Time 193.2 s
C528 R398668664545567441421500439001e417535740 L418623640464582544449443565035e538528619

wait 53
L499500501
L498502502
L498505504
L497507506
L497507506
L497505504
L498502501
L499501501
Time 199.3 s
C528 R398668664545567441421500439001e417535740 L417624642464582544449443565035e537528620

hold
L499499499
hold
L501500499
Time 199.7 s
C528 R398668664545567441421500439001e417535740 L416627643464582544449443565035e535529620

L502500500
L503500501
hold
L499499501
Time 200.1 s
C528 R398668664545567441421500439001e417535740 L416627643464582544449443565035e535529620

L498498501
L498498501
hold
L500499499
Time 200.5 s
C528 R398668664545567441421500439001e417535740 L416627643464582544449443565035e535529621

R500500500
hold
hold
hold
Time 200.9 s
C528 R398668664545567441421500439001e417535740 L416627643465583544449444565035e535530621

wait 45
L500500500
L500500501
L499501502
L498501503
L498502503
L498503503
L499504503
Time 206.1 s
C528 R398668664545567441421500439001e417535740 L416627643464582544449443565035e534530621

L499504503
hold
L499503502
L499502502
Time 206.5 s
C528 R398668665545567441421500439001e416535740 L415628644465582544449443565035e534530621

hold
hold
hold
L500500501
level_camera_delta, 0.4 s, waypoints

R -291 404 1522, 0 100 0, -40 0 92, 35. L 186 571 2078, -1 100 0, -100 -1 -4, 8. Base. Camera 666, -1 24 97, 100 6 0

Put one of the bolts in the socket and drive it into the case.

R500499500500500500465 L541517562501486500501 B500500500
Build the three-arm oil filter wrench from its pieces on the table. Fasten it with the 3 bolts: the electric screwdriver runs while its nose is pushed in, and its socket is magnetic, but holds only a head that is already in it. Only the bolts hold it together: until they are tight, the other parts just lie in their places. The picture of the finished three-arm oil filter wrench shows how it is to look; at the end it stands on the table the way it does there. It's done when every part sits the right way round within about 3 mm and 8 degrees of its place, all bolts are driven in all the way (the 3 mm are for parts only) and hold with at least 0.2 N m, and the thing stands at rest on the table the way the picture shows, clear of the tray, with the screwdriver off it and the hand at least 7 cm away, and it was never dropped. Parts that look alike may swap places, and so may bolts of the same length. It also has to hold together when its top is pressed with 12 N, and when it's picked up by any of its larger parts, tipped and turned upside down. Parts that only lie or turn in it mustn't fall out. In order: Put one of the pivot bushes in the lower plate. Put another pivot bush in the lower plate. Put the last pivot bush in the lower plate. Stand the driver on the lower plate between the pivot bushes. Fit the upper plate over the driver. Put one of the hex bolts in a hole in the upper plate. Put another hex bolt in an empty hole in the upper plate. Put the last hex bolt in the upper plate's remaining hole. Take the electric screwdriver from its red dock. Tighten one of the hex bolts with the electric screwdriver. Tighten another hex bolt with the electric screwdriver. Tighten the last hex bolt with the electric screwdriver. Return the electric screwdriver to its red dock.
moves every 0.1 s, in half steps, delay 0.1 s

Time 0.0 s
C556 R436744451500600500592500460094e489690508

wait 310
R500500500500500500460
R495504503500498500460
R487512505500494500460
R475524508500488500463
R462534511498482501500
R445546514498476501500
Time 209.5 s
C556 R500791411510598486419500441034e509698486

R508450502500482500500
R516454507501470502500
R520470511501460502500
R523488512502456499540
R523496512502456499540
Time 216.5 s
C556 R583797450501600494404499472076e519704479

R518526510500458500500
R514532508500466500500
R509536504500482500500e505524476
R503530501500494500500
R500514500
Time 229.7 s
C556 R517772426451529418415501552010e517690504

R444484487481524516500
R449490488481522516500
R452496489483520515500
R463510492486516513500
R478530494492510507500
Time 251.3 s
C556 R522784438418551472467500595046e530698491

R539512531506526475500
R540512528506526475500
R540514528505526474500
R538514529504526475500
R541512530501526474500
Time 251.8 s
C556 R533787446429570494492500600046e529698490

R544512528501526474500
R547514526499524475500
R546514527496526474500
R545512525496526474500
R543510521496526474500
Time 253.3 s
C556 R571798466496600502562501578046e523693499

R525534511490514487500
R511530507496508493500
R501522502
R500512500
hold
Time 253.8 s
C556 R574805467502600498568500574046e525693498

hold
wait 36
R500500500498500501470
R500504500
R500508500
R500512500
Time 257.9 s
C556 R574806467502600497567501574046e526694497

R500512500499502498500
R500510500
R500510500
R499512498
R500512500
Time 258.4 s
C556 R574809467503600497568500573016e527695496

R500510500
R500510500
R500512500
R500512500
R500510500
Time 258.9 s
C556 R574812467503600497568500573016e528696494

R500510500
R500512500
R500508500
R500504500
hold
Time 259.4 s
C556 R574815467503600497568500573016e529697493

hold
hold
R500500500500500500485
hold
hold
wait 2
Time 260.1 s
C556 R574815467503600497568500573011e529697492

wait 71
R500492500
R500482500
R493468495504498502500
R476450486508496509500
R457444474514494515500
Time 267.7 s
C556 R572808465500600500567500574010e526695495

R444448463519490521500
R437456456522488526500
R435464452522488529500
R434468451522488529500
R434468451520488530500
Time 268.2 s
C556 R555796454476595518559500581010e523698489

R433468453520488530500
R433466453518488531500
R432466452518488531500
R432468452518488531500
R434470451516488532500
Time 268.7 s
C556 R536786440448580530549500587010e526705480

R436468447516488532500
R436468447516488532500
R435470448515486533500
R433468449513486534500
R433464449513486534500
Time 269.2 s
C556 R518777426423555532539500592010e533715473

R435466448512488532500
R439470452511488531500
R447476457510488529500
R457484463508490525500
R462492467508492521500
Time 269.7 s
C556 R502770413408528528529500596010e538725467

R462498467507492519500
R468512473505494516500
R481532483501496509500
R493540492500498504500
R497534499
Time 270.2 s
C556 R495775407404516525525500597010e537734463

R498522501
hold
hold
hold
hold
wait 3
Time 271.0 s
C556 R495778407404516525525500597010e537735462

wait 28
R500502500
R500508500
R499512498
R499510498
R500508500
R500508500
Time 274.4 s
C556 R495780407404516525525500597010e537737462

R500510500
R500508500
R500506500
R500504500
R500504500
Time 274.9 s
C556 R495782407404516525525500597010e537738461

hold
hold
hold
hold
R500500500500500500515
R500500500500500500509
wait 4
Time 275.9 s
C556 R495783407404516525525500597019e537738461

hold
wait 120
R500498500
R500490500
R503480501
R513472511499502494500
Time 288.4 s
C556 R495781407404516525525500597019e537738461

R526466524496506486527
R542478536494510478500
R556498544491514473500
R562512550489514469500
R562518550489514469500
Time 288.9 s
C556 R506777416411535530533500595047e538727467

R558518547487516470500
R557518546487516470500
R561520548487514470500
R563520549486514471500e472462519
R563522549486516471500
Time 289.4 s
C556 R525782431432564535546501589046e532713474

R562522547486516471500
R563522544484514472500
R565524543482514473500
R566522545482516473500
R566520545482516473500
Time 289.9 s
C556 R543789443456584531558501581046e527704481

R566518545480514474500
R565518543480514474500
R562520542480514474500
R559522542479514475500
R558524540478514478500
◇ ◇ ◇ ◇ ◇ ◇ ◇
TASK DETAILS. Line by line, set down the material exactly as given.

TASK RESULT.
Time 193.2 s
C528 R398668664545567441421500439001e417535740 L418623640464582544449443565035e538528619

wait 53
L499500501
L498502502
L498505504
L497507506
L497507506
L497505504
L498502501
L499501501
Time 199.3 s
C528 R398668664545567441421500439001e417535740 L417624642464582544449443565035e537528620

hold
L499499499
hold
L501500499
Time 199.7 s
C528 R398668664545567441421500439001e417535740 L416627643464582544449443565035e535529620

L502500500
L503500501
hold
L499499501
Time 200.1 s
C528 R398668664545567441421500439001e417535740 L416627643464582544449443565035e535529620

L498498501
L498498501
hold
L500499499
Time 200.5 s
C528 R398668664545567441421500439001e417535740 L416627643464582544449443565035e535529621

R500500500
hold
hold
hold
Time 200.9 s
C528 R398668664545567441421500439001e417535740 L416627643465583544449444565035e535530621

wait 45
L500500500
L500500501
L499501502
L498501503
L498502503
L498503503
L499504503
Time 206.1 s
C528 R398668664545567441421500439001e417535740 L416627643464582544449443565035e534530621

L499504503
hold
L499503502
L499502502
Time 206.5 s
C528 R398668665545567441421500439001e416535740 L415628644465582544449443565035e534530621

hold
hold
hold
L500500501
level_camera_delta, 0.4 s, waypoints

R -291 404 1522, 0 100 0, -40 0 92, 35. L 186 571 2078, -1 100 0, -100 -1 -4, 8. Base. Camera 666, -1 24 97, 100 6 0

Put one of the bolts in the socket and drive it into the case.

R500499500500500500465 L541517562501486500501 B500500500
Build the three-arm oil filter wrench from its pieces on the table. Fasten it with the 3 bolts: the electric screwdriver runs while its nose is pushed in, and its socket is magnetic, but holds only a head that is already in it. Only the bolts hold it together: until they are tight, the other parts just lie in their places. The picture of the finished three-arm oil filter wrench shows how it is to look; at the end it stands on the table the way it does there. It's done when every part sits the right way round within about 3 mm and 8 degrees of its place, all bolts are driven in all the way (the 3 mm are for parts only) and hold with at least 0.2 N m, and the thing stands at rest on the table the way the picture shows, clear of the tray, with the screwdriver off it and the hand at least 7 cm away, and it was never dropped. Parts that look alike may swap places, and so may bolts of the same length. It also has to hold together when its top is pressed with 12 N, and when it's picked up by any of its larger parts, tipped and turned upside down. Parts that only lie or turn in it mustn't fall out. In order: Put one of the pivot bushes in the lower plate. Put another pivot bush in the lower plate. Put the last pivot bush in the lower plate. Stand the driver on the lower plate between the pivot bushes. Fit the upper plate over the driver. Put one of the hex bolts in a hole in the upper plate. Put another hex bolt in an empty hole in the upper plate. Put the last hex bolt in the upper plate's remaining hole. Take the electric screwdriver from its red dock. Tighten one of the hex bolts with the electric screwdriver. Tighten another hex bolt with the electric screwdriver. Tighten the last hex bolt with the electric screwdriver. Return the electric screwdriver to its red dock.
moves every 0.1 s, in half steps, delay 0.1 s

Time 0.0 s
C556 R436744451500600500592500460094e489690508

wait 310
R500500500500500500460
R495504503500498500460
R487512505500494500460
R475524508500488500463
R462534511498482501500
R445546514498476501500
Time 209.5 s
C556 R500791411510598486419500441034e509698486

R508450502500482500500
R516454507501470502500
R520470511501460502500
R523488512502456499540
R523496512502456499540
Time 216.5 s
C556 R583797450501600494404499472076e519704479

R518526510500458500500
R514532508500466500500
R509536504500482500500e505524476
R503530501500494500500
R500514500
Time 229.7 s
C556 R517772426451529418415501552010e517690504

R444484487481524516500
R449490488481522516500
R452496489483520515500
R463510492486516513500
R478530494492510507500
Time 251.3 s
C556 R522784438418551472467500595046e530698491

R539512531506526475500
R540512528506526475500
R540514528505526474500
R538514529504526475500
R541512530501526474500
Time 251.8 s
C556 R533787446429570494492500600046e529698490

R544512528501526474500
R547514526499524475500
R546514527496526474500
R545512525496526474500
R543510521496526474500
Time 253.3 s
C556 R571798466496600502562501578046e523693499

R525534511490514487500
R511530507496508493500
R501522502
R500512500
hold
Time 253.8 s
C556 R574805467502600498568500574046e525693498

hold
wait 36
R500500500498500501470
R500504500
R500508500
R500512500
Time 257.9 s
C556 R574806467502600497567501574046e526694497

R500512500499502498500
R500510500
R500510500
R499512498
R500512500
Time 258.4 s
C556 R574809467503600497568500573016e527695496

R500510500
R500510500
R500512500
R500512500
R500510500
Time 258.9 s
C556 R574812467503600497568500573016e528696494

R500510500
R500512500
R500508500
R500504500
hold
Time 259.4 s
C556 R574815467503600497568500573016e529697493

hold
hold
R500500500500500500485
hold
hold
wait 2
Time 260.1 s
C556 R574815467503600497568500573011e529697492

wait 71
R500492500
R500482500
R493468495504498502500
R476450486508496509500
R457444474514494515500
Time 267.7 s
C556 R572808465500600500567500574010e526695495

R444448463519490521500
R437456456522488526500
R435464452522488529500
R434468451522488529500
R434468451520488530500
Time 268.2 s
C556 R555796454476595518559500581010e523698489

R433468453520488530500
R433466453518488531500
R432466452518488531500
R432468452518488531500
R434470451516488532500
Time 268.7 s
C556 R536786440448580530549500587010e526705480

R436468447516488532500
R436468447516488532500
R435470448515486533500
R433468449513486534500
R433464449513486534500
Time 269.2 s
C556 R518777426423555532539500592010e533715473

R435466448512488532500
R439470452511488531500
R447476457510488529500
R457484463508490525500
R462492467508492521500
Time 269.7 s
C556 R502770413408528528529500596010e538725467

R462498467507492519500
R468512473505494516500
R481532483501496509500
R493540492500498504500
R497534499
Time 270.2 s
C556 R495775407404516525525500597010e537734463

R498522501
hold
hold
hold
hold
wait 3
Time 271.0 s
C556 R495778407404516525525500597010e537735462

wait 28
R500502500
R500508500
R499512498
R499510498
R500508500
R500508500
Time 274.4 s
C556 R495780407404516525525500597010e537737462

R500510500
R500508500
R500506500
R500504500
R500504500
Time 274.9 s
C556 R495782407404516525525500597010e537738461

hold
hold
hold
hold
R500500500500500500515
R500500500500500500509
wait 4
Time 275.9 s
C556 R495783407404516525525500597019e537738461

hold
wait 120
R500498500
R500490500
R503480501
R513472511499502494500
Time 288.4 s
C556 R495781407404516525525500597019e537738461

R526466524496506486527
R542478536494510478500
R556498544491514473500
R562512550489514469500
R562518550489514469500
Time 288.9 s
C556 R506777416411535530533500595047e538727467

R558518547487516470500
R557518546487516470500
R561520548487514470500
R563520549486514471500e472462519
R563522549486516471500
Time 289.4 s
C556 R525782431432564535546501589046e532713474

R562522547486516471500
R563522544484514472500
R565524543482514473500
R566522545482516473500
R566520545482516473500
Time 289.9 s
C556 R543789443456584531558501581046e527704481

R566518545480514474500
R565518543480514474500
R562520542480514474500
R559522542479514475500
R558524540478514478500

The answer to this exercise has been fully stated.